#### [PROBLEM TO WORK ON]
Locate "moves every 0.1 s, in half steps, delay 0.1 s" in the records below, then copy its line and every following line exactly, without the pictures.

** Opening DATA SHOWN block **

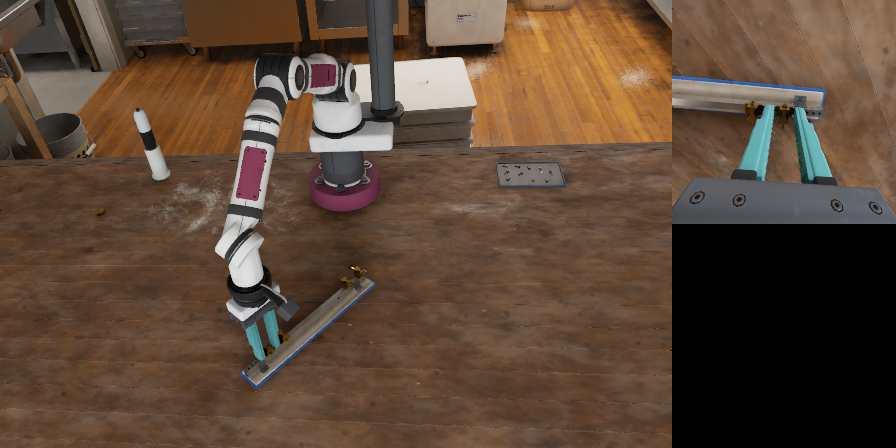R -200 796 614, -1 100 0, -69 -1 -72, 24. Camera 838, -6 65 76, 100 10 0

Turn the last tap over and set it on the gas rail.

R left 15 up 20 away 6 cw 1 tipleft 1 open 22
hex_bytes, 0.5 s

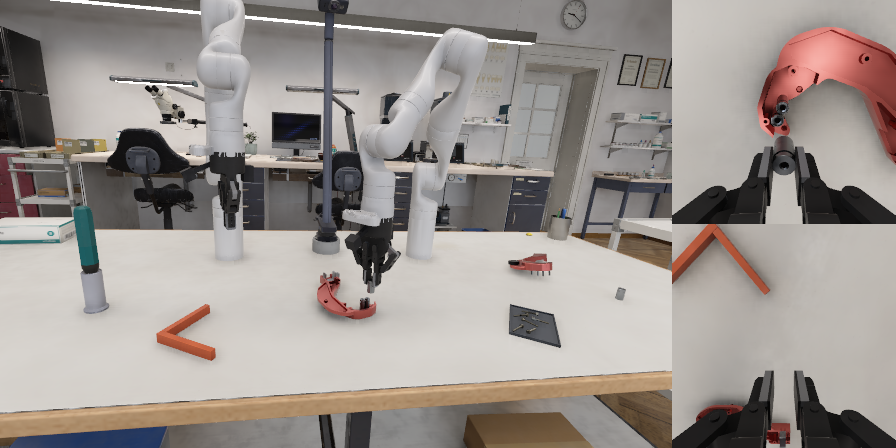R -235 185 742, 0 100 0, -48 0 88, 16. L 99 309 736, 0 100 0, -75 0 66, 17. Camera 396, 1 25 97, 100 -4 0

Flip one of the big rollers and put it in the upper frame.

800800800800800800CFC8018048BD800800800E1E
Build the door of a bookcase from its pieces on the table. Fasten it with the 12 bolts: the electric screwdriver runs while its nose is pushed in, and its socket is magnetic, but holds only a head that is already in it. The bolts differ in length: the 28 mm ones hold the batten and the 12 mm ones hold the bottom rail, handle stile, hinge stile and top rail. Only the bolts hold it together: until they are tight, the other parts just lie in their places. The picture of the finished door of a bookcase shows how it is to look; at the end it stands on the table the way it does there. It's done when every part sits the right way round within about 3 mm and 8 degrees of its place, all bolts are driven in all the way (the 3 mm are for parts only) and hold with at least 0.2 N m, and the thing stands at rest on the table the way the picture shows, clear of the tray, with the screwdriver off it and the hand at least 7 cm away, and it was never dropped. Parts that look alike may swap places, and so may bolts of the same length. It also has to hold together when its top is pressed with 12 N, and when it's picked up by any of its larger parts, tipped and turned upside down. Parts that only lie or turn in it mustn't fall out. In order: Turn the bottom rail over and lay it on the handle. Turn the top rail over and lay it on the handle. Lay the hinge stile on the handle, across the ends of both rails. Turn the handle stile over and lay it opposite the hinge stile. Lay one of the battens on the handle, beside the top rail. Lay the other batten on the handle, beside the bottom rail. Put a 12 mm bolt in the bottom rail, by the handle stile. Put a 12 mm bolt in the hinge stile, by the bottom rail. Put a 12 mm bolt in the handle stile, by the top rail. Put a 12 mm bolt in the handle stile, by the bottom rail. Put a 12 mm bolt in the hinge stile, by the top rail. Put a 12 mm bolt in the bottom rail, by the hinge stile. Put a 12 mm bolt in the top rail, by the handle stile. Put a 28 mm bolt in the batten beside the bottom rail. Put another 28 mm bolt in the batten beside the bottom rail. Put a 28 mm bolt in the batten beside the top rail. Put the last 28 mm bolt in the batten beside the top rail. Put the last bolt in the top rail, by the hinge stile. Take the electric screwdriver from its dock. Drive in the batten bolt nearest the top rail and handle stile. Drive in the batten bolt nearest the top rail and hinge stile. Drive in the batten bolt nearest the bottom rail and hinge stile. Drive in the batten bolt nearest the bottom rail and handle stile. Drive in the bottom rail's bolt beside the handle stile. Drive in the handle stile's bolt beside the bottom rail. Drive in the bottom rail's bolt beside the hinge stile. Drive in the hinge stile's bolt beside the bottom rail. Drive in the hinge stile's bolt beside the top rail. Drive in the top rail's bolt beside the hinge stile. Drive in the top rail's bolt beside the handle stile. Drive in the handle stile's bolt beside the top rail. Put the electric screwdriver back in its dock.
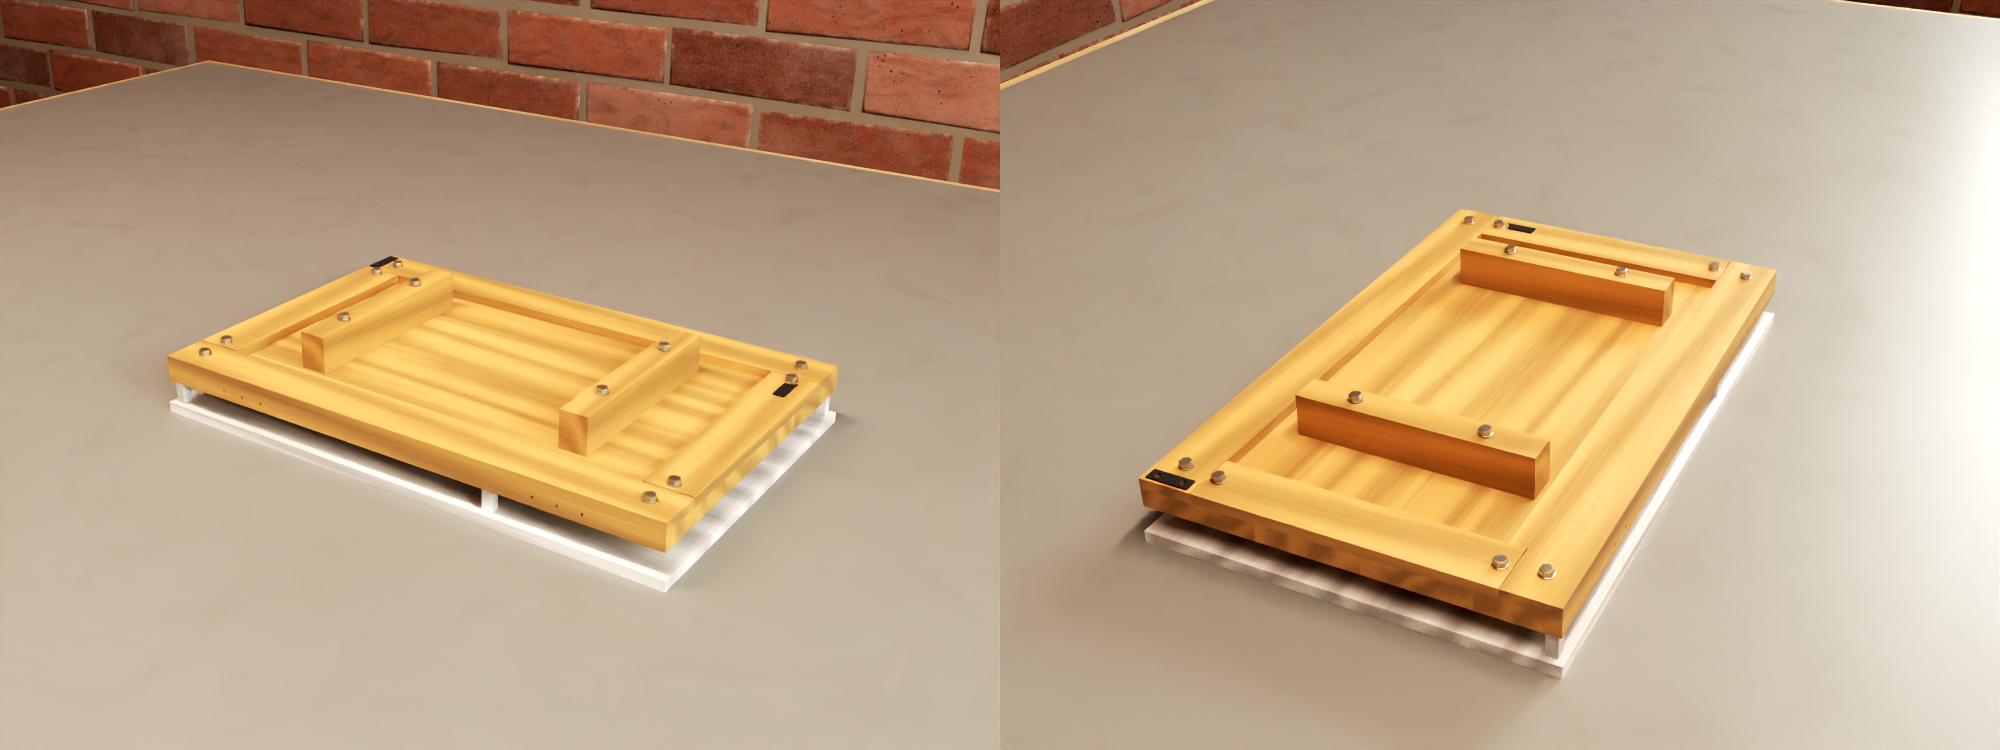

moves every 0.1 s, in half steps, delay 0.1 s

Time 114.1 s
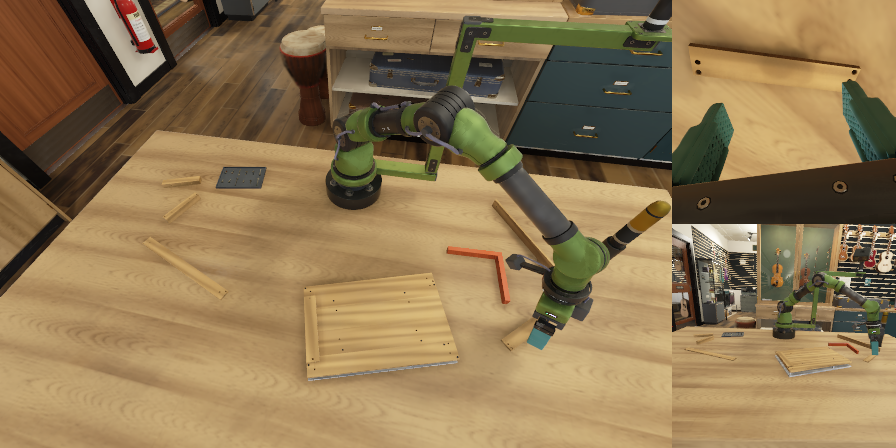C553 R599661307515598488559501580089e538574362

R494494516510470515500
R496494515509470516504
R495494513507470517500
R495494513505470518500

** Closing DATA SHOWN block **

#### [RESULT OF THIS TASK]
moves every 0.1 s, in half steps, delay 0.1 s

Time 114.1 s
C553 R599661307515598488559501580089e538574362

R494494516510470515500
R496494515509470516504
R495494513507470517500
R495494513505470518500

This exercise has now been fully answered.